Metabolism - Electron Flow and Energy Production (1)
Metabolism Overview
Electron Flow and Energy Production
Metabolism encompasses all biochemical reactions, primarily involving electron flow for energy production.
Energy Metabolism Processes
Anabolism vs. Catabolism
Anabolism: Uses nutrients for biosynthesis, requires energy to form macromolecules and cellular components.
Catabolism: Breaks down organic and inorganic compounds to release energy, used for motility and nutrient transport.
Waste products from catabolism include fermentation by-products (acids, alcohols, gases).
Understanding Metabolism
Definition of Metabolism
Sum of all chemical reactions in a cell.
Catabolic reactions: Energy-producing processes, breaking down molecules.
Anabolic reactions: Energy-using processes, building complex molecules.
Redox Reactions in Energy Production
Oxidation-Reduction Reactions
Oxidation: Loss of electrons.
Reduction: Gain of electrons.
These reactions are coupled; electron donors transfer electrons to acceptors, where donors get oxidized and acceptors are reduced.
Example of a Redox Reaction
Overall Reaction:
C6H12O6 + 6 O2 → 6 CO2 + 6 H2O
Glucose (C6H12O6) oxidized to CO2; O2 reduced to H2O.
Electron Carriers in Metabolism
Role of Electron Carriers: Facilitate electron transfer from donors to acceptors.
Includes membrane-bound carriers (e.g., cytochrome c) and freely diffusible coenzymes (e.g., NAD+/NADH).
NAD+/NADH details:
NAD+: Oxidized form
NADH: Reduced form, involved in electron transport and energy production.

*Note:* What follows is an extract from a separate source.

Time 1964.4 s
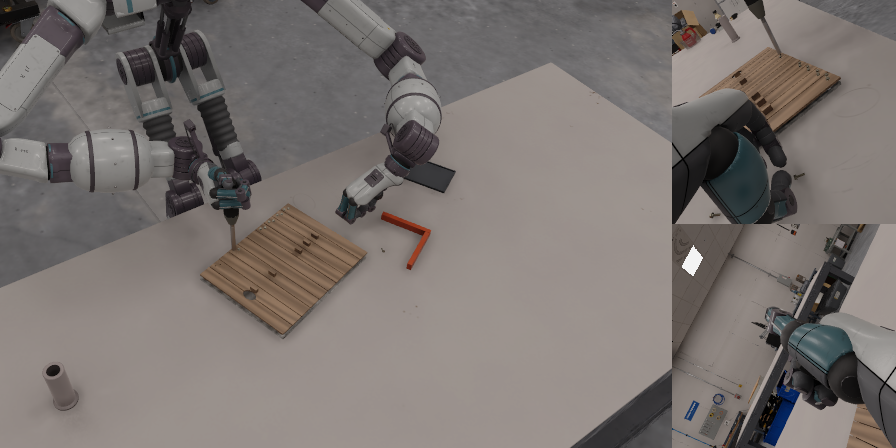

Enzymatic Reactions and Energy Transfer
Enzyme Reactions:
Reaction 1: Enzyme I + NAD+ reacts with substrate to form NADH, produce CO2, and generate a-ketoglutarate.
Reaction 2: Enzyme II + NADH reacts with a-ketoglutarate to form Glutamate.
NAD+/NADH Cycling - Key Steps
Enzyme I reacts with electron donor and NAD+ to form NADH.
The product is released.
Enzyme II then reacts with the electron acceptor and NADH, regenerating NAD+.
Energy Currency in Cells
ATP (Adenosine Triphosphate):
Main energy carrier in biological systems.
Contains two high-energy phosphoanhydride bonds.
Energy Storage Compounds:
Short-term: ATP.
Long-term: Glycogen, Poly-β-hydroxybutyrate, elemental sulfur.
Phosphorylation Processes
Substrate-level Phosphorylation: Direct transfer of phosphate from a substrate to ADP to synthesize ATP.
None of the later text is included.